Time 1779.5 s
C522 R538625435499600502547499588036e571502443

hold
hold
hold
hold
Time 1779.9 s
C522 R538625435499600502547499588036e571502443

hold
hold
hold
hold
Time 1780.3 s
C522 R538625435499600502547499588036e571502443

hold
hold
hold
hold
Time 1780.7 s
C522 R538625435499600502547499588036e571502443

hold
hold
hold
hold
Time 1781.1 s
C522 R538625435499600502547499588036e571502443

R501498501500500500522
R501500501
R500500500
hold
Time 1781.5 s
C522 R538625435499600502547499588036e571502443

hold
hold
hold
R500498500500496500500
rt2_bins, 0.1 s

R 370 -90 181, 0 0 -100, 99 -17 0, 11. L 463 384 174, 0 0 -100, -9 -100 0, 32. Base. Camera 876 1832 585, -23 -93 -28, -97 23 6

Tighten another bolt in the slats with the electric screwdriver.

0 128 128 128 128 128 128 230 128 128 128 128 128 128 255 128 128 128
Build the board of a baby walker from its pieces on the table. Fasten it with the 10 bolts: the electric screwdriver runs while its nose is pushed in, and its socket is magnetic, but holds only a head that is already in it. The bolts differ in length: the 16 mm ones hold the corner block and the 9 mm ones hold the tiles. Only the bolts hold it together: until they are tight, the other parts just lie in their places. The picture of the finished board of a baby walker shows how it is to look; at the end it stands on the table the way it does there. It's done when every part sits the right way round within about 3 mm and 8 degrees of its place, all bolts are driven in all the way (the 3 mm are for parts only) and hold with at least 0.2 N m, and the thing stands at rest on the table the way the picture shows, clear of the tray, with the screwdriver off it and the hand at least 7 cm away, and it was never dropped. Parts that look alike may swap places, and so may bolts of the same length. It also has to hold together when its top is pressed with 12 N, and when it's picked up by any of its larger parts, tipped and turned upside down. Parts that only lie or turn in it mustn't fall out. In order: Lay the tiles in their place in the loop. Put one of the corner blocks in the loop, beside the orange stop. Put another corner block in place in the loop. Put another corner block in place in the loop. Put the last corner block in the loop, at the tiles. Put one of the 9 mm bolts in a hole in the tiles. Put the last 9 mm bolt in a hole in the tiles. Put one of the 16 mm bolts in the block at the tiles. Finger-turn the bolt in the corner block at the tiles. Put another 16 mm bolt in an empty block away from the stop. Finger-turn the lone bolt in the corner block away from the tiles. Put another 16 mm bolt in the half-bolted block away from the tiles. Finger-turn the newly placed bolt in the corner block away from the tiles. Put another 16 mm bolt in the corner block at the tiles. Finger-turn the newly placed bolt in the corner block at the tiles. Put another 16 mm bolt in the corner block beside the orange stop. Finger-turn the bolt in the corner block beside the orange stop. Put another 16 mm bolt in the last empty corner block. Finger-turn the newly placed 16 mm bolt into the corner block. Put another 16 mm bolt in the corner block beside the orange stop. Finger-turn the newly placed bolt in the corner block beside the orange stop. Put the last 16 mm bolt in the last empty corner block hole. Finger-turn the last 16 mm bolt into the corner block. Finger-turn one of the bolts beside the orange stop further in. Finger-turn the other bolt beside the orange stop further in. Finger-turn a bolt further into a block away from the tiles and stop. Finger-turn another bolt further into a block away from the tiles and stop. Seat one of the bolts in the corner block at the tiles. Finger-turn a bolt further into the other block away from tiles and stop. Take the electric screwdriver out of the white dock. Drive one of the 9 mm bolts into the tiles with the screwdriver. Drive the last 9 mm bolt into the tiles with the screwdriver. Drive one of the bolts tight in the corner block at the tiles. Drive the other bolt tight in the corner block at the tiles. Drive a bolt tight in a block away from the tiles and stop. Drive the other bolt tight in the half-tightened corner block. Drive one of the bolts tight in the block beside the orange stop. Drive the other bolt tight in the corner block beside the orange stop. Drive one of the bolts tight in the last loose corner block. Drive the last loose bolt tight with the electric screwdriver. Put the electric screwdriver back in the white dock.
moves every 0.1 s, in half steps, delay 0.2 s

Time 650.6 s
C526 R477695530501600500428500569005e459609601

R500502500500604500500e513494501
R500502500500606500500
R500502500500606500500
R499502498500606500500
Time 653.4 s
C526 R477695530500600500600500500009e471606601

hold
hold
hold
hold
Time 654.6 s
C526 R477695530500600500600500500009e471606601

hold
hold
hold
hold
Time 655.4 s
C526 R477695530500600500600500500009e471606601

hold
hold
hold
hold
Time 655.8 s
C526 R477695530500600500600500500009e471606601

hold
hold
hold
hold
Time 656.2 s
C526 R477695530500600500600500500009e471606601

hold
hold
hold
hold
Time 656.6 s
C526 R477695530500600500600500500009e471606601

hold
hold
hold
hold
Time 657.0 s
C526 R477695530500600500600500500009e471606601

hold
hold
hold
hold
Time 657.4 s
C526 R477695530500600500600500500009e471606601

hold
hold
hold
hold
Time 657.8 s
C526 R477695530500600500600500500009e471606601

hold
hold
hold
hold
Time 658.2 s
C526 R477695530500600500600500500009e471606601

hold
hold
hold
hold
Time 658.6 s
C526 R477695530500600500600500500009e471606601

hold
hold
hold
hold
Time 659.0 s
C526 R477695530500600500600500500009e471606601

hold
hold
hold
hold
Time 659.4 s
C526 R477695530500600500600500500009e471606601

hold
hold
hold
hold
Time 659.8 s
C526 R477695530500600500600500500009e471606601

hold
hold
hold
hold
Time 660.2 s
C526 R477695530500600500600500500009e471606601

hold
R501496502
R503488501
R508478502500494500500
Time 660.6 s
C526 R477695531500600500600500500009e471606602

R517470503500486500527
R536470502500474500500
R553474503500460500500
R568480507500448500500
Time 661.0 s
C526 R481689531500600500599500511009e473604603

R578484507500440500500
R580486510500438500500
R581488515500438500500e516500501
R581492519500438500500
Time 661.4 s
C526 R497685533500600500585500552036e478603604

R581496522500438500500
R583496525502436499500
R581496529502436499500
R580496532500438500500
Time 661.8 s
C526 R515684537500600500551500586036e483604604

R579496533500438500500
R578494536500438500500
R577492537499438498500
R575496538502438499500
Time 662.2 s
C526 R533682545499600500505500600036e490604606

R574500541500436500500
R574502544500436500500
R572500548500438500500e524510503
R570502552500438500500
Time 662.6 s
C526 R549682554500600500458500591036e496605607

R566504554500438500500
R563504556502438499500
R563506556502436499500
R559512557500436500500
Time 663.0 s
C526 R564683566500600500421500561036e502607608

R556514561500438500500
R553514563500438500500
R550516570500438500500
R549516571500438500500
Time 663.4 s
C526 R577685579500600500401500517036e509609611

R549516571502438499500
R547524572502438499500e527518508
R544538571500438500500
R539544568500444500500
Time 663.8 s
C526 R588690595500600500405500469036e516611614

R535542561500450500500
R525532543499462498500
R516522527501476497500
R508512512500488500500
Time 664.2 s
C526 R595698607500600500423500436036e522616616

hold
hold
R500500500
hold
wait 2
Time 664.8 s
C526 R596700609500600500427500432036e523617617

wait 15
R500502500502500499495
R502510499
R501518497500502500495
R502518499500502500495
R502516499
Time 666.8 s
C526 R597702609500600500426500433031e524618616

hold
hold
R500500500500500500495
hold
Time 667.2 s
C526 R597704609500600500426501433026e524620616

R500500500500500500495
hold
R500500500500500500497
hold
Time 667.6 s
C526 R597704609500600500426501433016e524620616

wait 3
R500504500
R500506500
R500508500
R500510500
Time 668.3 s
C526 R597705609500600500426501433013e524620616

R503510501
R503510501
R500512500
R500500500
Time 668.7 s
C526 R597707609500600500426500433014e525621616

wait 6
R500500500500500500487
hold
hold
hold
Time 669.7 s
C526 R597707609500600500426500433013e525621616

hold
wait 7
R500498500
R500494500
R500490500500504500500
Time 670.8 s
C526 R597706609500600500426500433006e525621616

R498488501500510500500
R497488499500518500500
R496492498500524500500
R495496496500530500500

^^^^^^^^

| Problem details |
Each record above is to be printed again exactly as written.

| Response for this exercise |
Time 1779.5 s
C522 R538625435499600502547499588036e571502443

hold
hold
hold
hold
Time 1779.9 s
C522 R538625435499600502547499588036e571502443

hold
hold
hold
hold
Time 1780.3 s
C522 R538625435499600502547499588036e571502443

hold
hold
hold
hold
Time 1780.7 s
C522 R538625435499600502547499588036e571502443

hold
hold
hold
hold
Time 1781.1 s
C522 R538625435499600502547499588036e571502443

R501498501500500500522
R501500501
R500500500
hold
Time 1781.5 s
C522 R538625435499600502547499588036e571502443

hold
hold
hold
R500498500500496500500
rt2_bins, 0.1 s

R 370 -90 181, 0 0 -100, 99 -17 0, 11. L 463 384 174, 0 0 -100, -9 -100 0, 32. Base. Camera 876 1832 585, -23 -93 -28, -97 23 6

Tighten another bolt in the slats with the electric screwdriver.

0 128 128 128 128 128 128 230 128 128 128 128 128 128 255 128 128 128
Build the board of a baby walker from its pieces on the table. Fasten it with the 10 bolts: the electric screwdriver runs while its nose is pushed in, and its socket is magnetic, but holds only a head that is already in it. The bolts differ in length: the 16 mm ones hold the corner block and the 9 mm ones hold the tiles. Only the bolts hold it together: until they are tight, the other parts just lie in their places. The picture of the finished board of a baby walker shows how it is to look; at the end it stands on the table the way it does there. It's done when every part sits the right way round within about 3 mm and 8 degrees of its place, all bolts are driven in all the way (the 3 mm are for parts only) and hold with at least 0.2 N m, and the thing stands at rest on the table the way the picture shows, clear of the tray, with the screwdriver off it and the hand at least 7 cm away, and it was never dropped. Parts that look alike may swap places, and so may bolts of the same length. It also has to hold together when its top is pressed with 12 N, and when it's picked up by any of its larger parts, tipped and turned upside down. Parts that only lie or turn in it mustn't fall out. In order: Lay the tiles in their place in the loop. Put one of the corner blocks in the loop, beside the orange stop. Put another corner block in place in the loop. Put another corner block in place in the loop. Put the last corner block in the loop, at the tiles. Put one of the 9 mm bolts in a hole in the tiles. Put the last 9 mm bolt in a hole in the tiles. Put one of the 16 mm bolts in the block at the tiles. Finger-turn the bolt in the corner block at the tiles. Put another 16 mm bolt in an empty block away from the stop. Finger-turn the lone bolt in the corner block away from the tiles. Put another 16 mm bolt in the half-bolted block away from the tiles. Finger-turn the newly placed bolt in the corner block away from the tiles. Put another 16 mm bolt in the corner block at the tiles. Finger-turn the newly placed bolt in the corner block at the tiles. Put another 16 mm bolt in the corner block beside the orange stop. Finger-turn the bolt in the corner block beside the orange stop. Put another 16 mm bolt in the last empty corner block. Finger-turn the newly placed 16 mm bolt into the corner block. Put another 16 mm bolt in the corner block beside the orange stop. Finger-turn the newly placed bolt in the corner block beside the orange stop. Put the last 16 mm bolt in the last empty corner block hole. Finger-turn the last 16 mm bolt into the corner block. Finger-turn one of the bolts beside the orange stop further in. Finger-turn the other bolt beside the orange stop further in. Finger-turn a bolt further into a block away from the tiles and stop. Finger-turn another bolt further into a block away from the tiles and stop. Seat one of the bolts in the corner block at the tiles. Finger-turn a bolt further into the other block away from tiles and stop. Take the electric screwdriver out of the white dock. Drive one of the 9 mm bolts into the tiles with the screwdriver. Drive the last 9 mm bolt into the tiles with the screwdriver. Drive one of the bolts tight in the corner block at the tiles. Drive the other bolt tight in the corner block at the tiles. Drive a bolt tight in a block away from the tiles and stop. Drive the other bolt tight in the half-tightened corner block. Drive one of the bolts tight in the block beside the orange stop. Drive the other bolt tight in the corner block beside the orange stop. Drive one of the bolts tight in the last loose corner block. Drive the last loose bolt tight with the electric screwdriver. Put the electric screwdriver back in the white dock.
moves every 0.1 s, in half steps, delay 0.2 s

Time 650.6 s
C526 R477695530501600500428500569005e459609601

R500502500500604500500e513494501
R500502500500606500500
R500502500500606500500
R499502498500606500500
Time 653.4 s
C526 R477695530500600500600500500009e471606601

hold
hold
hold
hold
Time 654.6 s
C526 R477695530500600500600500500009e471606601

hold
hold
hold
hold
Time 655.4 s
C526 R477695530500600500600500500009e471606601

hold
hold
hold
hold
Time 655.8 s
C526 R477695530500600500600500500009e471606601

hold
hold
hold
hold
Time 656.2 s
C526 R477695530500600500600500500009e471606601

hold
hold
hold
hold
Time 656.6 s
C526 R477695530500600500600500500009e471606601

hold
hold
hold
hold
Time 657.0 s
C526 R477695530500600500600500500009e471606601

hold
hold
hold
hold
Time 657.4 s
C526 R477695530500600500600500500009e471606601

hold
hold
hold
hold
Time 657.8 s
C526 R477695530500600500600500500009e471606601

hold
hold
hold
hold
Time 658.2 s
C526 R477695530500600500600500500009e471606601

hold
hold
hold
hold
Time 658.6 s
C526 R477695530500600500600500500009e471606601

hold
hold
hold
hold
Time 659.0 s
C526 R477695530500600500600500500009e471606601

hold
hold
hold
hold
Time 659.4 s
C526 R477695530500600500600500500009e471606601

hold
hold
hold
hold
Time 659.8 s
C526 R477695530500600500600500500009e471606601

hold
hold
hold
hold
Time 660.2 s
C526 R477695530500600500600500500009e471606601

hold
R501496502
R503488501
R508478502500494500500
Time 660.6 s
C526 R477695531500600500600500500009e471606602

R517470503500486500527
R536470502500474500500
R553474503500460500500
R568480507500448500500
Time 661.0 s
C526 R481689531500600500599500511009e473604603

R578484507500440500500
R580486510500438500500
R581488515500438500500e516500501
R581492519500438500500
Time 661.4 s
C526 R497685533500600500585500552036e478603604

R581496522500438500500
R583496525502436499500
R581496529502436499500
R580496532500438500500
Time 661.8 s
C526 R515684537500600500551500586036e483604604

R579496533500438500500
R578494536500438500500
R577492537499438498500
R575496538502438499500
Time 662.2 s
C526 R533682545499600500505500600036e490604606

R574500541500436500500
R574502544500436500500
R572500548500438500500e524510503
R570502552500438500500
Time 662.6 s
C526 R549682554500600500458500591036e496605607

R566504554500438500500
R563504556502438499500
R563506556502436499500
R559512557500436500500
Time 663.0 s
C526 R564683566500600500421500561036e502607608

R556514561500438500500
R553514563500438500500
R550516570500438500500
R549516571500438500500
Time 663.4 s
C526 R577685579500600500401500517036e509609611

R549516571502438499500
R547524572502438499500e527518508
R544538571500438500500
R539544568500444500500
Time 663.8 s
C526 R588690595500600500405500469036e516611614

R535542561500450500500
R525532543499462498500
R516522527501476497500
R508512512500488500500
Time 664.2 s
C526 R595698607500600500423500436036e522616616

hold
hold
R500500500
hold
wait 2
Time 664.8 s
C526 R596700609500600500427500432036e523617617

wait 15
R500502500502500499495
R502510499
R501518497500502500495
R502518499500502500495
R502516499
Time 666.8 s
C526 R597702609500600500426500433031e524618616

hold
hold
R500500500500500500495
hold
Time 667.2 s
C526 R597704609500600500426501433026e524620616

R500500500500500500495
hold
R500500500500500500497
hold
Time 667.6 s
C526 R597704609500600500426501433016e524620616

wait 3
R500504500
R500506500
R500508500
R500510500
Time 668.3 s
C526 R597705609500600500426501433013e524620616

R503510501
R503510501
R500512500
R500500500
Time 668.7 s
C526 R597707609500600500426500433014e525621616

wait 6
R500500500500500500487
hold
hold
hold
Time 669.7 s
C526 R597707609500600500426500433013e525621616

hold
wait 7
R500498500
R500494500
R500490500500504500500
Time 670.8 s
C526 R597706609500600500426500433006e525621616

R498488501500510500500
R497488499500518500500
R496492498500524500500
R495496496500530500500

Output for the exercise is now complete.